R3, the insolvency and restructuring trade association, has released advice for businesses which may be affected by the COVID-19 pandemic.
1. Form an emergency response committee
Agree which of the senior staff will decide how your business responds to changes in circumstances, new information and guidance from the Government and the health authorities, and changing customer needs, and ensure you have the ability to bring everyone together when you need to.
Eleanor Temple, chair of R3 in Yorkshire and a barrister at Kings Chambers in Leeds, says: “Being able to discuss and agree what steps to take and when; allied with an ability to do this quickly is crucial in a time like this. An emergency response committee gives you access to all the areas of expertise in your business and enables you to get them together when you need them.”
2. Know your cashflow
Make sure you have your cashflow figures to hand. Maintain short-term weekly cashflow forecasts – ideally 13 weeks in advance – so you can identify and prioritise your outgoings.
Eleanor Temple continues: “Cash is king in business and knowing where you stand in terms how to manage your cashflow has never been more important. Make sure you’re on top of the details – outgoings, payment deadlines, etc. so you can keep yourself in the strongest possible financial position.”
3. Begin negotiations with suppliers or creditors
Now is the time to open negotiations with suppliers and/or creditors to see if they will accept new terms or deferred payment plans.
Eleanor Temple states: “With many businesses in state of confusion or struggling right now, an upfront conversation with suppliers and creditors will give you a clear picture of what you need to pay, who you need to pay it to, and when you need to pay it by.
“It may also enable you to renegotiate payment terms or amounts, which will give you additional funds to pay wages or stabilise your cashflow.”
4. Check your eligibility for Government support
The Government has announced a range of support measures for businesses, and a number of banks have also said they will look at business customers’ debts. Explore what you’re eligible for and how you can access it.
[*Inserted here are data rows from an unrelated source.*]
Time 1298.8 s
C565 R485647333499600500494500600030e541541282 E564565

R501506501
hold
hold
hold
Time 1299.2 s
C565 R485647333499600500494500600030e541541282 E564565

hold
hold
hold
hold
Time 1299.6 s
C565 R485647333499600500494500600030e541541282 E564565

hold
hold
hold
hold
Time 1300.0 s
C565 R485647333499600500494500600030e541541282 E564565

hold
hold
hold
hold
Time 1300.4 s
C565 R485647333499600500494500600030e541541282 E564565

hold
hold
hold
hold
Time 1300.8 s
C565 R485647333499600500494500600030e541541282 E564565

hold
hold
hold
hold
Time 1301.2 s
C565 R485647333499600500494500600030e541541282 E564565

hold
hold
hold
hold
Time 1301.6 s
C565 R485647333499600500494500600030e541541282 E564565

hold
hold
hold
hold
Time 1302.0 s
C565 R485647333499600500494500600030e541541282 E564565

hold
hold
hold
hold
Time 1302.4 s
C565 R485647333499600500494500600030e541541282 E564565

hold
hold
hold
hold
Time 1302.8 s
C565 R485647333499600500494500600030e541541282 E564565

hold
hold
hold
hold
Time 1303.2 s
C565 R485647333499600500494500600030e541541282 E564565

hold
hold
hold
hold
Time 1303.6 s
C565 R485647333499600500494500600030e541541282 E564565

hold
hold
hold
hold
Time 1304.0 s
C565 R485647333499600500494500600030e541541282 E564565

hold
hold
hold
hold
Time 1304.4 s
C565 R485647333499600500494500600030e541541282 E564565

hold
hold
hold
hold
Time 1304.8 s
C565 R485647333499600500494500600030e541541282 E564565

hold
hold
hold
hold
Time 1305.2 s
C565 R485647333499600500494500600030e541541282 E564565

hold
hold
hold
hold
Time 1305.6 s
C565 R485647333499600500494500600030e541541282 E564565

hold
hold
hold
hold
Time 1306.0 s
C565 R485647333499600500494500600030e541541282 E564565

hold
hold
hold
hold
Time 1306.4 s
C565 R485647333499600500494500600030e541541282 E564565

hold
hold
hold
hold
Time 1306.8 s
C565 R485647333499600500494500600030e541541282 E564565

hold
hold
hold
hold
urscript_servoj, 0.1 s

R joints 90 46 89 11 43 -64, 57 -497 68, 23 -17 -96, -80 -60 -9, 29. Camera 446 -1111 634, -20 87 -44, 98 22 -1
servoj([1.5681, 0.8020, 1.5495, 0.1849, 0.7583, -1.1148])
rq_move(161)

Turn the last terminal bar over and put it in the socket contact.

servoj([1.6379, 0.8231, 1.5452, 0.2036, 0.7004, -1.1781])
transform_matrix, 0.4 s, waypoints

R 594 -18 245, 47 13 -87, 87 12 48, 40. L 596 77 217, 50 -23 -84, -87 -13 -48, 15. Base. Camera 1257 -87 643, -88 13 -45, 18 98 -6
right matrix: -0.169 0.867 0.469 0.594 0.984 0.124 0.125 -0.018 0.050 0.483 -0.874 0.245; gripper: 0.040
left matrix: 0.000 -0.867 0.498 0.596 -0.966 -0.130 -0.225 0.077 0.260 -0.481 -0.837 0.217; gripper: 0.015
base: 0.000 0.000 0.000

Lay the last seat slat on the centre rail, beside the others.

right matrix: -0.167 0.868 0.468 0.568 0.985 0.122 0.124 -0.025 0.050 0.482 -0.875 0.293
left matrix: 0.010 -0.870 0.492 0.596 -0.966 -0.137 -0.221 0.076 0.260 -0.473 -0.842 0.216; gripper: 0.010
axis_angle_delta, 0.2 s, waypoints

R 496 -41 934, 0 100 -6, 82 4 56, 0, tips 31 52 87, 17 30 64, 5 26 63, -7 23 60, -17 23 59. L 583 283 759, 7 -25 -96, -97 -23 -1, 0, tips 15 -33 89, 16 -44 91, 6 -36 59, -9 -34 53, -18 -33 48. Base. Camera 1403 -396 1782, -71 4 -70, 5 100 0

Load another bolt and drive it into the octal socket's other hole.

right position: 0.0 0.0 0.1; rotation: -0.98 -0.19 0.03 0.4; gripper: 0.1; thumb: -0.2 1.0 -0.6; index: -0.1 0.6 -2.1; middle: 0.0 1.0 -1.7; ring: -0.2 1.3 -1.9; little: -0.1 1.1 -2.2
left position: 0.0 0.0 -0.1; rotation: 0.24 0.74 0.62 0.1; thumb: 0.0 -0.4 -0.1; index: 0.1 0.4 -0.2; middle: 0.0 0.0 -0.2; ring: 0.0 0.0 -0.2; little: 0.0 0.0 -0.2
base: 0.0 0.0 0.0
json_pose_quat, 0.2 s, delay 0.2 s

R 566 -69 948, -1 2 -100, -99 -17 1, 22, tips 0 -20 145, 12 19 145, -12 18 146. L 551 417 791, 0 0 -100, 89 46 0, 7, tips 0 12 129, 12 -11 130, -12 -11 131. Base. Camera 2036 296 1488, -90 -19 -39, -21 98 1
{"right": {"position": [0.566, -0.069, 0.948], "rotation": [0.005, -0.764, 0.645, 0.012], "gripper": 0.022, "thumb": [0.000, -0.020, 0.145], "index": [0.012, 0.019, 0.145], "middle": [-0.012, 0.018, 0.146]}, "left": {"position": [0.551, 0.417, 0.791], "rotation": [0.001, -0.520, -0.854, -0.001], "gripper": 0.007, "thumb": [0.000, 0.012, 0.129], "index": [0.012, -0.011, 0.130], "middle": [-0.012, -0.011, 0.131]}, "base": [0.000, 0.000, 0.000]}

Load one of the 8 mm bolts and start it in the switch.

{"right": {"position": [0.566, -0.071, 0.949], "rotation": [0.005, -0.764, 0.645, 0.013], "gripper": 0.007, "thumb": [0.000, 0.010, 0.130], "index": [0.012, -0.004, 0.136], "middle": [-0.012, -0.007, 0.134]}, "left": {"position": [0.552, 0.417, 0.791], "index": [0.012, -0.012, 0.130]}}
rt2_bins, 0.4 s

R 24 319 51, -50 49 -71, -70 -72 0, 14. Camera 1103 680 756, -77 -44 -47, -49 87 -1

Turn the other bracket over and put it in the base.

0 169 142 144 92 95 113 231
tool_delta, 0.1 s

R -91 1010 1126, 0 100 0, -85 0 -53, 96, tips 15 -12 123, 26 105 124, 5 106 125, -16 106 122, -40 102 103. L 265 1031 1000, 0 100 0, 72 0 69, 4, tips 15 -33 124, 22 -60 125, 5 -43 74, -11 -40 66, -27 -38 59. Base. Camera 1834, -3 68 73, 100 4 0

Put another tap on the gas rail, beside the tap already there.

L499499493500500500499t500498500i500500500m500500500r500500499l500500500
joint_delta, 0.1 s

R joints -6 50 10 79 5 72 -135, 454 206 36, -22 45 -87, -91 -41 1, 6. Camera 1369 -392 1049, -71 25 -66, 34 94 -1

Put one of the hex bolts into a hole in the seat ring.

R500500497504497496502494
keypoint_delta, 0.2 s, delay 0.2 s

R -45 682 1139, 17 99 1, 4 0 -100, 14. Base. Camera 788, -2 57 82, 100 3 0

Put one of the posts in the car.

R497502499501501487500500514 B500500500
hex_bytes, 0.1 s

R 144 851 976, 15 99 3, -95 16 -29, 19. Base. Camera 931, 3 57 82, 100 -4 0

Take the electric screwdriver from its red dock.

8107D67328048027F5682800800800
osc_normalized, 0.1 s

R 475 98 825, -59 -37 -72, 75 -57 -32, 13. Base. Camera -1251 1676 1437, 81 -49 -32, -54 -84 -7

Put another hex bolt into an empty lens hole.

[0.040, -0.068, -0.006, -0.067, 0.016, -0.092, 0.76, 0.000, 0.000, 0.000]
Eleanor Temple adds: “There’s a massive amount of support available right now for businesses of all sizes. For many it could be an enormous help – and for some it may be the fundamental difference between success and failure.
“The best first step is to research what’s available and understand how you can apply for any relevant support, so you know how and where you can access support, and the kind of timescales that are likely to be involved. And, it will payback many times over to get professional advice to guide you through the process.”
For more information on what the Government has available, visit their business support page.
5. Keep on top of employment contracts
COVID-19 has forced a huge number of businesses to change how they work. This may have meant a new way of working for your staff as well, which means you may need to rewrite your staff contracts to reflect the current climate and to ensure it covers any new duties, changed work schedules, or reduced benefits.
Eleanor Temple says: “If you’ve changed the way you do business, make sure your employees’ contracts reflect this, and that any changes have been discussed with them before they’re introduced.”
6. Keep communicating
Open and honest communication will be vital in maintaining key relationships for your business and allowing the people you work with to make decisions based on the best possible information.
Senior staff can be appointed as points of contact for key customers, suppliers and joint ventures, staff, and lenders, for day-to-day liaison.
Eleanor Temple adds: “Communication has never been more important to a business and its network of staff, customers and suppliers than it is now. Keep the channels of communication open between everyone and make sure staff know they can ask you for updates, clarification or help if they need to – and the best way of doing this.”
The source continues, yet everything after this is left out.